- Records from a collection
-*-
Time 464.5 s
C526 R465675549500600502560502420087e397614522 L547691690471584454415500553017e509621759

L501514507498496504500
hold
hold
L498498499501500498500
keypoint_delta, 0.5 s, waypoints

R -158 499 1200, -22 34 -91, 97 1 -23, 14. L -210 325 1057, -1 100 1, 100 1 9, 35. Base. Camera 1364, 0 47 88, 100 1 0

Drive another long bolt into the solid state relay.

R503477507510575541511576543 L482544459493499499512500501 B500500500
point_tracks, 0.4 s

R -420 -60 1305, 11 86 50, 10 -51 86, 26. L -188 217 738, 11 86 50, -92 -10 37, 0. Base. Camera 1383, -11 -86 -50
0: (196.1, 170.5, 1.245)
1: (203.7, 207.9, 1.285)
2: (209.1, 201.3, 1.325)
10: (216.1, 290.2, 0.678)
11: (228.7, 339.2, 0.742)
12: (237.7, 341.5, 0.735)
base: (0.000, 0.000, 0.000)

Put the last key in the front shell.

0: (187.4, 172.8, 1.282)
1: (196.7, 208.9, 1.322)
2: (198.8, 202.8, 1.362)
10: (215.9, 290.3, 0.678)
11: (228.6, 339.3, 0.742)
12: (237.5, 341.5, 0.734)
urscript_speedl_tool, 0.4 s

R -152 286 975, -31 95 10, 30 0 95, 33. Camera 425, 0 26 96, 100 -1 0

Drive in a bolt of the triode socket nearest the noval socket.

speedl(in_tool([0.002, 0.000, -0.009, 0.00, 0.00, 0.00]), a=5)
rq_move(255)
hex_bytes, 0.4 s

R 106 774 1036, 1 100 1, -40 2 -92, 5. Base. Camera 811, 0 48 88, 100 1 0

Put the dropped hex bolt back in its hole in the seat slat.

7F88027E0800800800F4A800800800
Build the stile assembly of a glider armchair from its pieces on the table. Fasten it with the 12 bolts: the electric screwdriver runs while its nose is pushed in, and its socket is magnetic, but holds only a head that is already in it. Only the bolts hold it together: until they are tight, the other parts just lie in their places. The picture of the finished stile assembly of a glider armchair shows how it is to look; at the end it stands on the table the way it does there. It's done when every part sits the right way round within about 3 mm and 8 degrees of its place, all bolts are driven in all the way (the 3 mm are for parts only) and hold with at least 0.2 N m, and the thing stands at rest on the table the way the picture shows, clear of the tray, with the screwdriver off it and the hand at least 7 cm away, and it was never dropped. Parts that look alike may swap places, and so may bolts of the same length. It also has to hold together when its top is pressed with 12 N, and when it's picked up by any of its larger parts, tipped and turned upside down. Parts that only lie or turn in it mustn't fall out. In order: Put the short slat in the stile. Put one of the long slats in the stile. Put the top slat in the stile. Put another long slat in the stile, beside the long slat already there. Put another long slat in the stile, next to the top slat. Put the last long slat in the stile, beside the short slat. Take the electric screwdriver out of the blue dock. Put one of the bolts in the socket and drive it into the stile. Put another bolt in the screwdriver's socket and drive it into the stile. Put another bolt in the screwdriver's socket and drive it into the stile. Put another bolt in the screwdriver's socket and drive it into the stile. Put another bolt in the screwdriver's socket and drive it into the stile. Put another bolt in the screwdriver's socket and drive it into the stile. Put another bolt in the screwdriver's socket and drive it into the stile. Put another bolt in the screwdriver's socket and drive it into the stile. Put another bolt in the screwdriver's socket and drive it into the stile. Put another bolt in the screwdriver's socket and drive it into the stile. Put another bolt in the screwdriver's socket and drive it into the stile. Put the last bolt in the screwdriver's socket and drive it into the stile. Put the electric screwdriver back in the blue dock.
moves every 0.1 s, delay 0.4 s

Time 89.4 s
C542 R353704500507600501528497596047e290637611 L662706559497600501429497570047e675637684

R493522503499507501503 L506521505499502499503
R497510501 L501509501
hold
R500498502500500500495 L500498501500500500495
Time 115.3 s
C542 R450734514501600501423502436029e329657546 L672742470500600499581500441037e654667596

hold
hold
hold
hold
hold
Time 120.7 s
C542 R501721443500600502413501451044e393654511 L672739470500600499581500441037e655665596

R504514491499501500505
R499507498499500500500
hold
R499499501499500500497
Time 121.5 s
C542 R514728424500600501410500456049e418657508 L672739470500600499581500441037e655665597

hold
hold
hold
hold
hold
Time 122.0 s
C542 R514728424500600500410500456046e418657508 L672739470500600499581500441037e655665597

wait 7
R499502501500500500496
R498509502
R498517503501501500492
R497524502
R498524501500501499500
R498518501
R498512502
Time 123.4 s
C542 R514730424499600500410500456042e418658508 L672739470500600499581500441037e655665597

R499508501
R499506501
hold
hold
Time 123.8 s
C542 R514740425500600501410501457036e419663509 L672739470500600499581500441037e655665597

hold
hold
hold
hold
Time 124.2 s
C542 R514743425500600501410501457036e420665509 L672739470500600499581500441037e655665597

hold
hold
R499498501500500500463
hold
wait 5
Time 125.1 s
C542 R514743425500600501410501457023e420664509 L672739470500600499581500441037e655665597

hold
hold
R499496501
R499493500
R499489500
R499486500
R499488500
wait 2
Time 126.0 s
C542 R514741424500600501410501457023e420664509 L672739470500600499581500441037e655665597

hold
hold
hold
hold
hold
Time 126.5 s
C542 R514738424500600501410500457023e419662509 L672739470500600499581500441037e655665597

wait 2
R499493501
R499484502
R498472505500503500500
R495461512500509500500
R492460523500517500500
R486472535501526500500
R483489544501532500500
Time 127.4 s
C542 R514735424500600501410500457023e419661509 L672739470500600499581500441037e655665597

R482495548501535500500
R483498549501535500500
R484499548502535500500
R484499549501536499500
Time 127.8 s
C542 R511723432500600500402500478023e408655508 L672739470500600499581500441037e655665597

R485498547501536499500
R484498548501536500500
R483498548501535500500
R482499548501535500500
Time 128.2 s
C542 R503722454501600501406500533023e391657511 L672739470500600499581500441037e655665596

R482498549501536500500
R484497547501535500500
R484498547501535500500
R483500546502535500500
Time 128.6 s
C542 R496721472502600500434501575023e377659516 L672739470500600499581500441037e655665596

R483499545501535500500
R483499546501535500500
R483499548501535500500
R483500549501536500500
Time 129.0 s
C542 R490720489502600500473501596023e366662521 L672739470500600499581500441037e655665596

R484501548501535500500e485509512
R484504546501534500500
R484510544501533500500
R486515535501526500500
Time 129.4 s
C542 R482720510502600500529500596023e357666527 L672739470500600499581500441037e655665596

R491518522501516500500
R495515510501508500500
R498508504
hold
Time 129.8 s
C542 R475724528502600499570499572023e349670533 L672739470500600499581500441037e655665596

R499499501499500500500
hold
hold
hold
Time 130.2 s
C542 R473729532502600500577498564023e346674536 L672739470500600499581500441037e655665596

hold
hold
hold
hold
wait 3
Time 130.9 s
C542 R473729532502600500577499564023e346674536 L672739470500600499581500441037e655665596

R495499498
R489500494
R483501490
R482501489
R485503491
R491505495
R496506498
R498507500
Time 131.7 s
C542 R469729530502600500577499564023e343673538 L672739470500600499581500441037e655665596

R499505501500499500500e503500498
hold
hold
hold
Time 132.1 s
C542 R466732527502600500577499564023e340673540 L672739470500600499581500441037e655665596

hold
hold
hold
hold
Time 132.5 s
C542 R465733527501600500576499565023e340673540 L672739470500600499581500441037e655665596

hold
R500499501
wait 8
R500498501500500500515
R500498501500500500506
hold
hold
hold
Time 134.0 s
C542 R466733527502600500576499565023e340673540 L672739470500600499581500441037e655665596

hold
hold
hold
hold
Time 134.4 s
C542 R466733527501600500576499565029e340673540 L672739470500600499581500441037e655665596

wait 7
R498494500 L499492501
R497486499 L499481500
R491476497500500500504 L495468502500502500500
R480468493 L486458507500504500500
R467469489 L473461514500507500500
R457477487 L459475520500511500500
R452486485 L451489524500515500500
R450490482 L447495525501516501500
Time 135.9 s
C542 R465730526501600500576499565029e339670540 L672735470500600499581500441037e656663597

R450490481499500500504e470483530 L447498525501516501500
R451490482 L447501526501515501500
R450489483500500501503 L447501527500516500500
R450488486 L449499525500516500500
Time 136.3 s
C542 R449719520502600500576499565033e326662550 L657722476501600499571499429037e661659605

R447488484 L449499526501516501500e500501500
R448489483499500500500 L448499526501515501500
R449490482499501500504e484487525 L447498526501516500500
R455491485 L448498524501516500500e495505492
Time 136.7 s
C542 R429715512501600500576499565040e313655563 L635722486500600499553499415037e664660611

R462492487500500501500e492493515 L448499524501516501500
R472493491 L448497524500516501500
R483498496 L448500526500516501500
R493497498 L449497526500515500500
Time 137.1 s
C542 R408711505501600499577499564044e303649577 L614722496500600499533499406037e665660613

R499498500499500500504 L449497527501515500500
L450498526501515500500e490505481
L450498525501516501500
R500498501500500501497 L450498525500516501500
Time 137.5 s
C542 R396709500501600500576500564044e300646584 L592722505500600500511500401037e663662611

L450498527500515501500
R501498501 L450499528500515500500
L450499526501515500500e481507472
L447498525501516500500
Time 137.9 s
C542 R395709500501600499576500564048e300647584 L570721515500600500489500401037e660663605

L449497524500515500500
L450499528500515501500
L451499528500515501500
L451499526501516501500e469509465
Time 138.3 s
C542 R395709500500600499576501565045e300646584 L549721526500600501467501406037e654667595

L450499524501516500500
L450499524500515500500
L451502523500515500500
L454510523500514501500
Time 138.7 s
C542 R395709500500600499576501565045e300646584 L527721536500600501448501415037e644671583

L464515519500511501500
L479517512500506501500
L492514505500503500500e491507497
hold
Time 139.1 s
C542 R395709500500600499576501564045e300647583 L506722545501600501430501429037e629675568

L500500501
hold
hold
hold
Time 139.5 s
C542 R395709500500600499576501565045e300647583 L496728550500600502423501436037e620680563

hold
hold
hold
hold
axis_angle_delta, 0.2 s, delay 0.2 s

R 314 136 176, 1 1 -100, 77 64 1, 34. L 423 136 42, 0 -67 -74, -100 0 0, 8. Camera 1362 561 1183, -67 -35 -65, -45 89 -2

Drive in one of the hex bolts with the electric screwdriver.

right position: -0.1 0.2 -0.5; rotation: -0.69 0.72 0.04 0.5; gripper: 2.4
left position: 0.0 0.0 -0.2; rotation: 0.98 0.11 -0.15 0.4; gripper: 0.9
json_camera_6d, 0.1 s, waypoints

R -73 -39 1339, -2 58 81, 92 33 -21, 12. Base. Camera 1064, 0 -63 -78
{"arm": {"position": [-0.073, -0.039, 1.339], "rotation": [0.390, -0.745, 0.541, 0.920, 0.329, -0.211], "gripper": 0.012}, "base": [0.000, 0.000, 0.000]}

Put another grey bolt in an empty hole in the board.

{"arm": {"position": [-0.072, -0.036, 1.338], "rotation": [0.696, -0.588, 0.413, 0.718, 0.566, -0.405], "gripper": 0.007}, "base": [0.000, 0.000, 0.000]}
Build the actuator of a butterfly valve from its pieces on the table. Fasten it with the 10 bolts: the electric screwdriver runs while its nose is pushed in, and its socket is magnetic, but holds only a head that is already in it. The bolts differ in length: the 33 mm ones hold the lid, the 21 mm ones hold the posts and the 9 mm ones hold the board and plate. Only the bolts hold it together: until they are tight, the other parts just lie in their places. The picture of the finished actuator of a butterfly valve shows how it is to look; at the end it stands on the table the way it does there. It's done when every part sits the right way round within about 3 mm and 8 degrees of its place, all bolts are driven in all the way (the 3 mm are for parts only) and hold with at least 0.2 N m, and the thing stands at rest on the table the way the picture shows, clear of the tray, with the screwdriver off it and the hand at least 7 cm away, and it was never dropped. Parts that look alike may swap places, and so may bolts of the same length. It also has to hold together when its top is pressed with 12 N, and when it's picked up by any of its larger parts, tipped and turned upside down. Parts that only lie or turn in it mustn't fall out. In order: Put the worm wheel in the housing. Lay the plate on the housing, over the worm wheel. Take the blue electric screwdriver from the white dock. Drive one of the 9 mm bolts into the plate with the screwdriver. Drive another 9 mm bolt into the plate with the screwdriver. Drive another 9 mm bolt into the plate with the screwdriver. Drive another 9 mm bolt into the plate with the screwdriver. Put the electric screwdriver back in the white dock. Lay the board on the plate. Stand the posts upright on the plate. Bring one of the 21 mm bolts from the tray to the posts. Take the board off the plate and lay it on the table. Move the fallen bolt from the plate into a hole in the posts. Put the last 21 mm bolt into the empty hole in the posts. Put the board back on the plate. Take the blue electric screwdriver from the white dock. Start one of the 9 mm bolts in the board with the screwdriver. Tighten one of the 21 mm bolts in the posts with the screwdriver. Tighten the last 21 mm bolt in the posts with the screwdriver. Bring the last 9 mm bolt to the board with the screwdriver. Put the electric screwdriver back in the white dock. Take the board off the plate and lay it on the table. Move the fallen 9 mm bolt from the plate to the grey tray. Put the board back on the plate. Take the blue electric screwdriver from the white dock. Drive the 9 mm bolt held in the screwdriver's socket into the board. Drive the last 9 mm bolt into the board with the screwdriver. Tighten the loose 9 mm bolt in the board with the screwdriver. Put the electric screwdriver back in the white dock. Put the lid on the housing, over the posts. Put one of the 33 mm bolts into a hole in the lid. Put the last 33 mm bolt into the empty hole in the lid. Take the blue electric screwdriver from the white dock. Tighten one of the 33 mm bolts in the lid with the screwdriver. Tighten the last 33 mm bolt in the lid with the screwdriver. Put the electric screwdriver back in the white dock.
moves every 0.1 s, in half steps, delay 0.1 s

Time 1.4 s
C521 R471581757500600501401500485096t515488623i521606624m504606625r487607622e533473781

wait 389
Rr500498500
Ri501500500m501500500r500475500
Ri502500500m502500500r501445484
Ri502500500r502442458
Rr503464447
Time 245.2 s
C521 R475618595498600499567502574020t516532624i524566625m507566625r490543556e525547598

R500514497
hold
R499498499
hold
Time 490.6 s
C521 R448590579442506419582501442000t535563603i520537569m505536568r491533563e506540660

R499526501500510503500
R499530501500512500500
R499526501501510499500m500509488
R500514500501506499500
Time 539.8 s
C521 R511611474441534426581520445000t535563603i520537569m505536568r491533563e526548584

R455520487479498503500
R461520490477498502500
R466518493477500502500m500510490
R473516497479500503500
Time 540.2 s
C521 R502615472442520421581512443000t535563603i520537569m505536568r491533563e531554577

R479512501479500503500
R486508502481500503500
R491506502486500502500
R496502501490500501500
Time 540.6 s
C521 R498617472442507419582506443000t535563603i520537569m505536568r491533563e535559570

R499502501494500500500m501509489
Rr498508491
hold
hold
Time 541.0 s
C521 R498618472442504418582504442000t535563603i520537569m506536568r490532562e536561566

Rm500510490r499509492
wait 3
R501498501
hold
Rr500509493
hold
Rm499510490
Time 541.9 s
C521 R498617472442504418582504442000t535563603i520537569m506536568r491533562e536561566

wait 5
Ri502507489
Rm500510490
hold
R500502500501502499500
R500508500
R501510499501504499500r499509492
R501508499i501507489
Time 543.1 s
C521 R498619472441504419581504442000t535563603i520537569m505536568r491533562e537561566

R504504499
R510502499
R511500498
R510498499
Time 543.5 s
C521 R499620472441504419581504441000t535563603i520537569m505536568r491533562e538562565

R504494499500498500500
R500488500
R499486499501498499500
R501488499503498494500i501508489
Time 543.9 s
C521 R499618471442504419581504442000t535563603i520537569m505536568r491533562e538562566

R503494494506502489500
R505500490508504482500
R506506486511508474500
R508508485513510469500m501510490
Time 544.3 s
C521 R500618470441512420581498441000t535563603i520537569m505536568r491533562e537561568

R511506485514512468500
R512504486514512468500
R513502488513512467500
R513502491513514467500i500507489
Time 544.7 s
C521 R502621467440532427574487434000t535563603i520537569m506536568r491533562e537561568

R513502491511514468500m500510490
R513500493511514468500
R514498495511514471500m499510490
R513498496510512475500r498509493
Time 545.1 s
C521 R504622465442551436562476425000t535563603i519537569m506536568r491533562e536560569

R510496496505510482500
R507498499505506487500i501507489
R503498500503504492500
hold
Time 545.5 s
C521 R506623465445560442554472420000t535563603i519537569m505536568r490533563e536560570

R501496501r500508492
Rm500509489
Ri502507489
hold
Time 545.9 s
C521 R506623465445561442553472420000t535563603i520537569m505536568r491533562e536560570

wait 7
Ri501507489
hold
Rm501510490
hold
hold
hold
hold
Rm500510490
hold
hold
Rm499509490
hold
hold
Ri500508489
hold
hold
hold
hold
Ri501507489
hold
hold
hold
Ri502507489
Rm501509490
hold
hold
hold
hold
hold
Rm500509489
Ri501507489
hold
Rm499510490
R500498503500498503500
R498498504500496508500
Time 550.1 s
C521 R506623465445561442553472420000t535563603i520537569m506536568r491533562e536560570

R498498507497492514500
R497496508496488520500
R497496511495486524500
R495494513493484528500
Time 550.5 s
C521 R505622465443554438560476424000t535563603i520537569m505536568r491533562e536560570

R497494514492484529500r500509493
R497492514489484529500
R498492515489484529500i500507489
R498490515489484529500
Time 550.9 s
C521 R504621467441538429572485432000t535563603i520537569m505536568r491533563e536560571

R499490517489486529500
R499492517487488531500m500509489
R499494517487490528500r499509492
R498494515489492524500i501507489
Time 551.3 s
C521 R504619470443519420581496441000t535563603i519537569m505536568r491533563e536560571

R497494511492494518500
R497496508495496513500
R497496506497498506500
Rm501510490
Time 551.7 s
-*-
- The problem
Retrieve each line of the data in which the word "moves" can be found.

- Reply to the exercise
moves every 0.1 s, delay 0.4 s
moves every 0.1 s, in half steps, delay 0.1 s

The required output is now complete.